In 2013, BoJ implemented the Quantitative and Qualitative Monetary Easing Policy, and in 2016, it introduced a negative bank rate of −0.1%. This policy achieved mild inflation of around 0–1.0% in the late 2010s. The global inflation surge from 2021 to 2023 finally helped Japan reach an inflation rate of above 2%. However, while other major economies focus on suppressing inflation by raising interest rates, Japan aims to firmly establish inflation by maintaining low rates. As a side effect, the Japanese yen has become extremely weak, hitting a 37.5-year low of 161 yen/USD in July 2024. The real effective exchange rate was at 68.36 in June 2024, the lowest level since statistics began in 1970, with the 2020 average set at 100. This devaluation of the currency caused Japan to lose its status as the world's third largest economy to Germany in nominal terms, which was approximately half the size of the country's economy a decade earlier.
While there is some debate on the extent and measurement of Japan's setbacks, the economic effect of the Lost Decades is well established, and Japanese policymakers continue to grapple with its consequences.
Japan's economic miracle in the second half of the 20th century ended abruptly at the start of the 1990s. By the late 1980s, the Japanese economy experienced an asset price bubble caused by loan growth quotas dictated upon the banks by Japan's central bank, the Bank of Japan, through a policy mechanism known as the "window guidance". As economist Paul Krugman explained, "Japan's banks lent more, with less regard for quality of the borrower, than anyone else's. In doing so they helped inflate the bubble economy to grotesque proportions." Economist Richard Werner writes that external pressures such as the Plaza Accord and the policy of Ministry of Finance to reduce the official discount rate are insufficient to explain the actions taken by the Bank of Japan.

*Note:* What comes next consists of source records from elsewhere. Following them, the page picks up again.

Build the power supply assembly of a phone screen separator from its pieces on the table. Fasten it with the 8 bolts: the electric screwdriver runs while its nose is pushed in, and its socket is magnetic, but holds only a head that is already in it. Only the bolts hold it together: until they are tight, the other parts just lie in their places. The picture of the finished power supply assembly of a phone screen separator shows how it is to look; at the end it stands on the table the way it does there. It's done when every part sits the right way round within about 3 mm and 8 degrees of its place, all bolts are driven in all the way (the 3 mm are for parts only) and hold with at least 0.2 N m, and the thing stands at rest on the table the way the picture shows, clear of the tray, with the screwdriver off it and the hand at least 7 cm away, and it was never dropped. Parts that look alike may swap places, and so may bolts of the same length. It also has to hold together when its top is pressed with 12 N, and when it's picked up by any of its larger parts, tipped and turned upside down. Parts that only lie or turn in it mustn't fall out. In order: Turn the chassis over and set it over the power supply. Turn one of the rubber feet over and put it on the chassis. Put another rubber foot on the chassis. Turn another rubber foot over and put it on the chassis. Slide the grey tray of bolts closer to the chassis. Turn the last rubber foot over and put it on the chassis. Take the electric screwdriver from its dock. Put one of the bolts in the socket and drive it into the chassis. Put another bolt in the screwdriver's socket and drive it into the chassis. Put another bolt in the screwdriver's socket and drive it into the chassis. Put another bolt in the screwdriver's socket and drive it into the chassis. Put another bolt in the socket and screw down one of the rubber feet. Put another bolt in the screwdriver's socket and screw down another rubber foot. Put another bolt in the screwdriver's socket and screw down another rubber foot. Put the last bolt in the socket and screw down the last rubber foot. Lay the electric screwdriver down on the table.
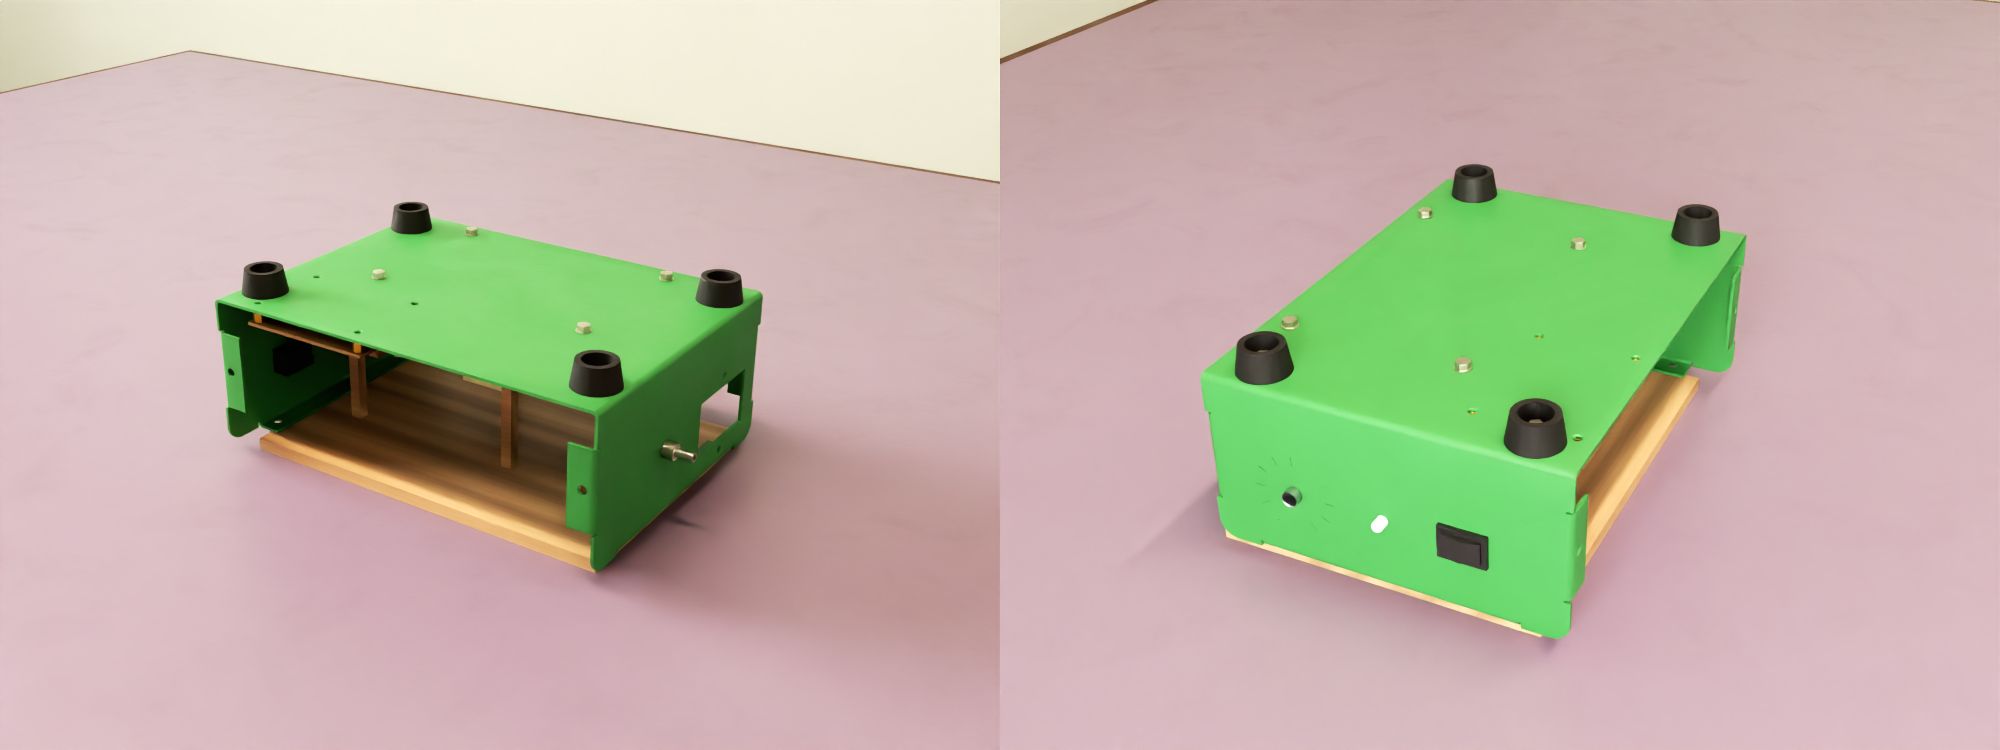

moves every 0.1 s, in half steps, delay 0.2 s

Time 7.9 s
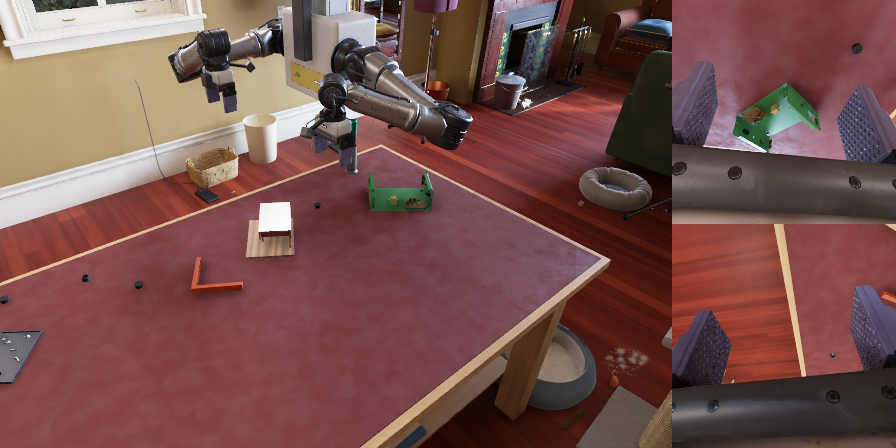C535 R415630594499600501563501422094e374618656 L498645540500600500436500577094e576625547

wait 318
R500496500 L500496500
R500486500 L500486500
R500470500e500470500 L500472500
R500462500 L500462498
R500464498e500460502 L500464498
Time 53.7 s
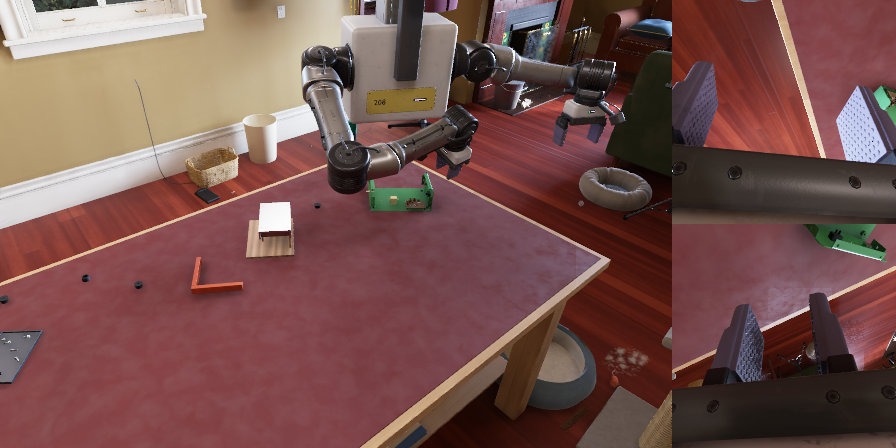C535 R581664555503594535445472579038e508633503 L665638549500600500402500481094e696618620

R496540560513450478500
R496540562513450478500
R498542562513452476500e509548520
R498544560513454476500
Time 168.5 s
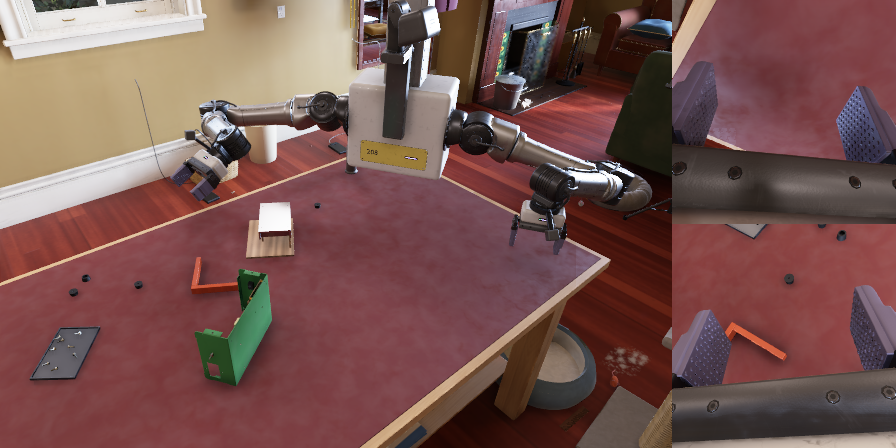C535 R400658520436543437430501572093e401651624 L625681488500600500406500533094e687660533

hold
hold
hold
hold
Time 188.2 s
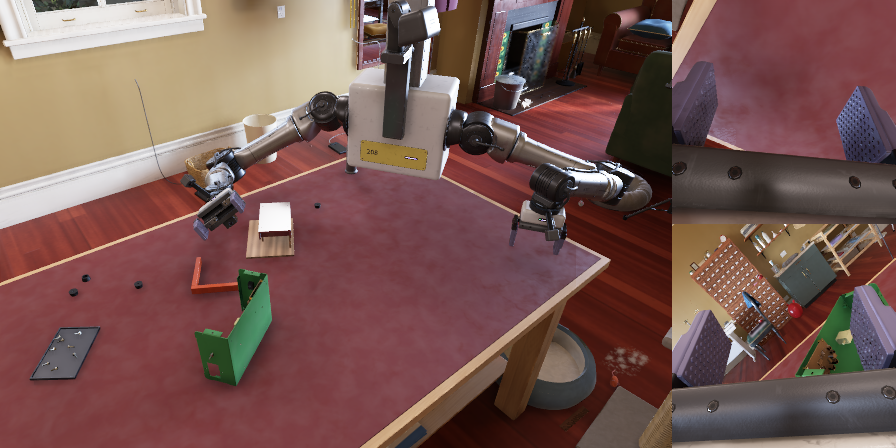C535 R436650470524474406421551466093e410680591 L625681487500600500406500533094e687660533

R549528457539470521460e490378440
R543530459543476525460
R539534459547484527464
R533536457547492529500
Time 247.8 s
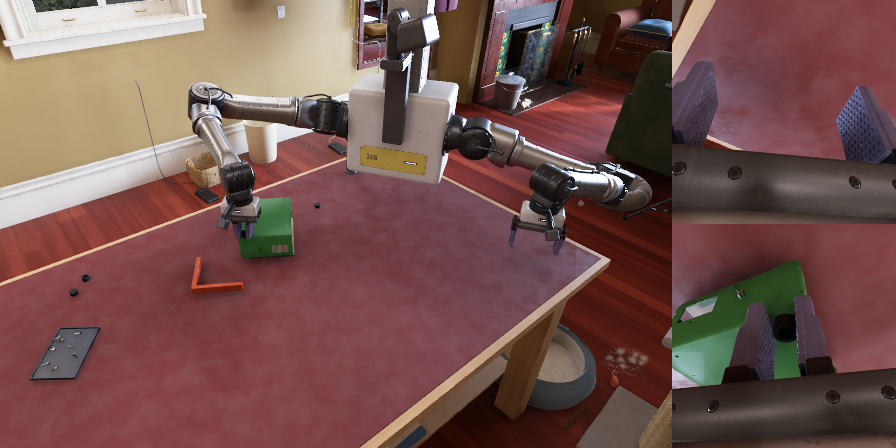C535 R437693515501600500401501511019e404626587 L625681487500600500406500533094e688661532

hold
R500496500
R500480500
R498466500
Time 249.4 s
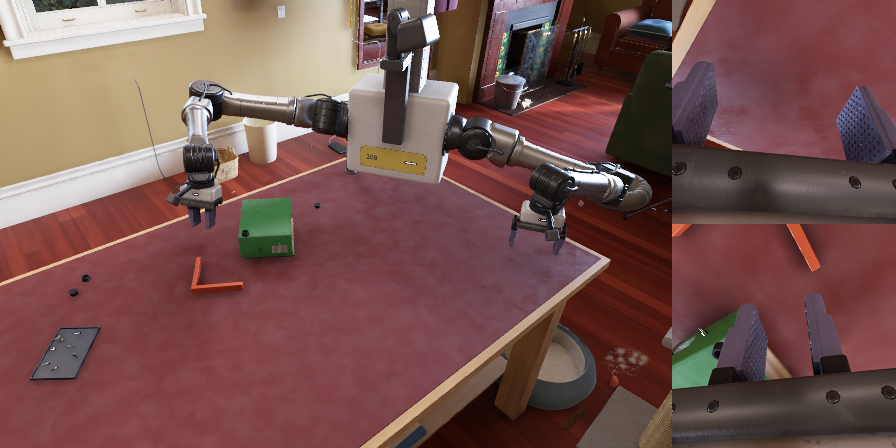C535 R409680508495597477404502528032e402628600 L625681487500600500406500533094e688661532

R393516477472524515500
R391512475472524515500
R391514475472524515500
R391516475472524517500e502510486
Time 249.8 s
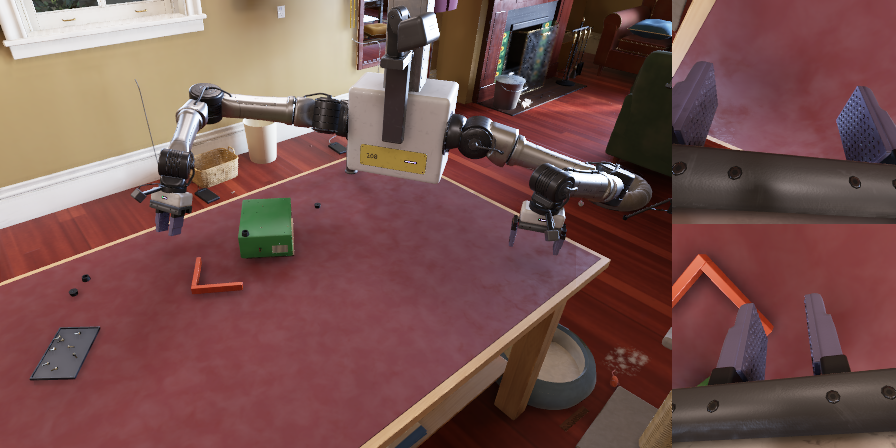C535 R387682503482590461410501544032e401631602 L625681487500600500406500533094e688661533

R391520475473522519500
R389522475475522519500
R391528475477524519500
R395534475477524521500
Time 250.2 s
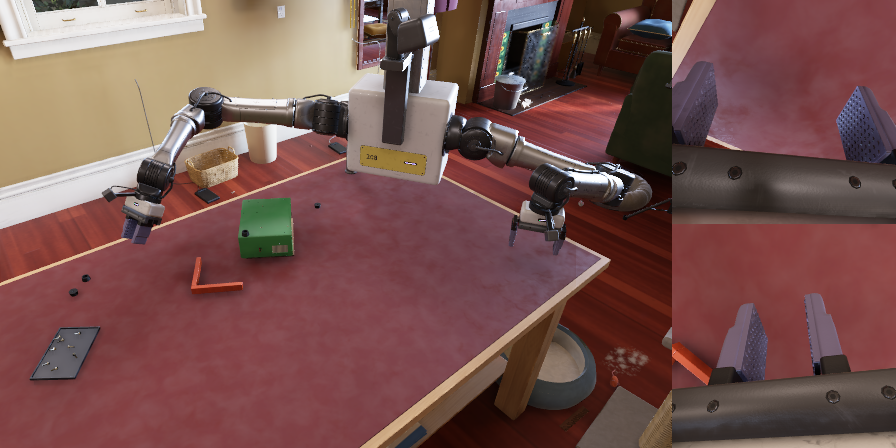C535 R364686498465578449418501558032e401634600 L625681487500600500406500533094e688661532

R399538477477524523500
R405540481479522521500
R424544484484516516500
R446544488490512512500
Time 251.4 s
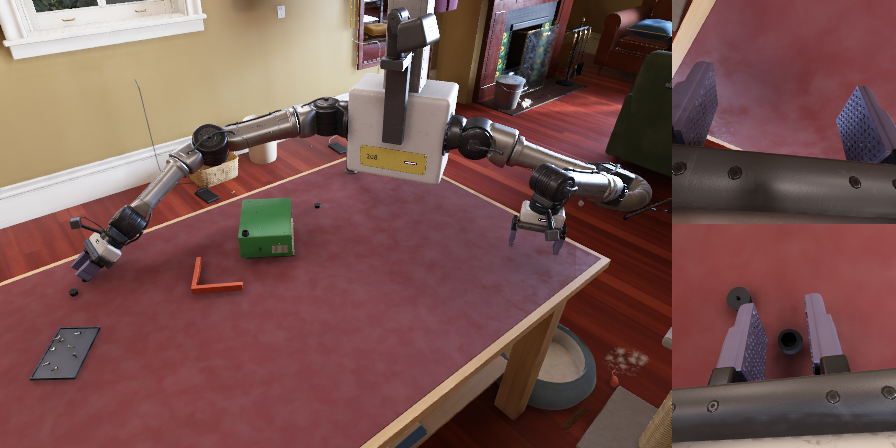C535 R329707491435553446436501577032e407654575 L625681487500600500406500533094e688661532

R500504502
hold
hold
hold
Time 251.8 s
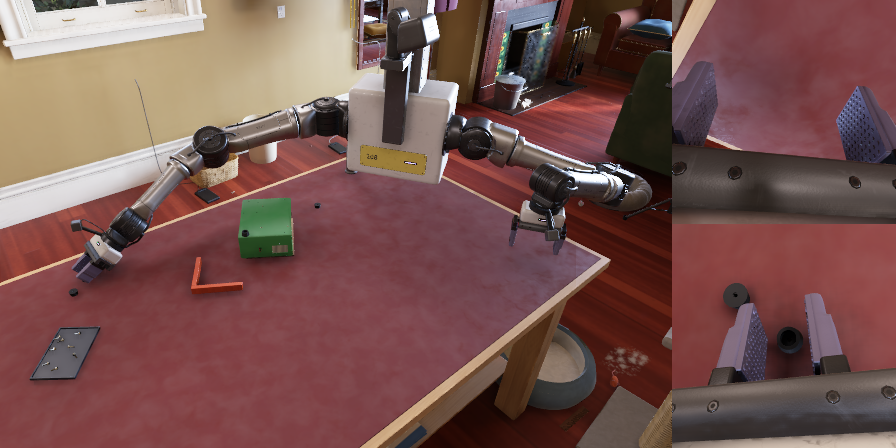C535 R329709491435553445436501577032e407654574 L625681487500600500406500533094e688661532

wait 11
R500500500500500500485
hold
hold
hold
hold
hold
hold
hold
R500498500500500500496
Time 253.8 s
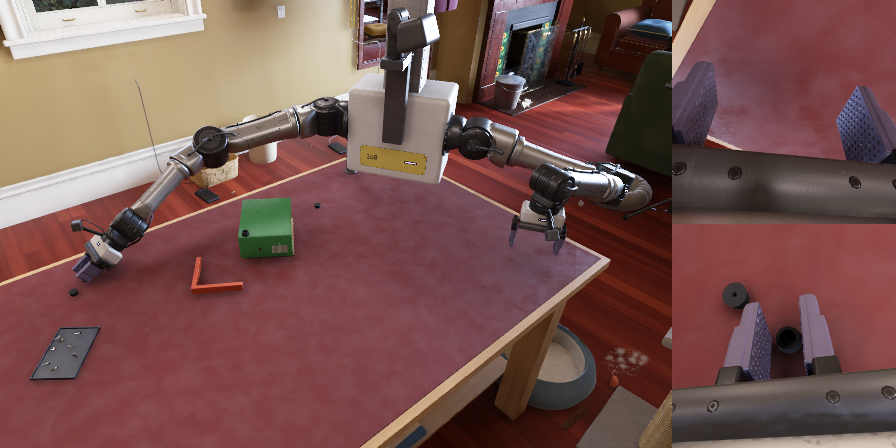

Trying to deflate speculation and keep inflation in check, the Bank of Japan sharply raised inter-bank lending rates in late 1989. This sharp policy caused the bursting of the bubble, and the Japanese stock market crashed. Equity and asset prices fell, leaving overly-leveraged Japanese banks and insurance companies with books full of bad debt. As a result, bank credit growth stagnated. The financial institutions were bailed out through capital infusions from the Government of Japan, loans and cheap credit from the central bank, and the ability to postpone the recognition of losses, ultimately turning them into zombie banks. Yalman Onaran of Bloomberg News writing in Salon stated that the zombie banks were one of the reasons for the following long stagnation. Additionally, Michael Schuman of Time magazine wrote that these banks kept injecting new funds into unprofitable "zombie firms" to keep them afloat, arguing that they were too big to fail. However, most of these companies were too debt-ridden to do much more than survive on bail-out funds. Schuman believed that Japan's economy did not begin to recover until this practice had ended.
Eventually, many of these failing firms became unsustainable, and a wave of consolidation took place, resulting in four national banks in Japan. Many Japanese firms were burdened with heavy debts, and it became very difficult to obtain credit. Many borrowers turned to sarakin (loan sharks) for loans. As of 2012, the official interest rate was 0.1%; the interest rate has remained below 1% since 1994.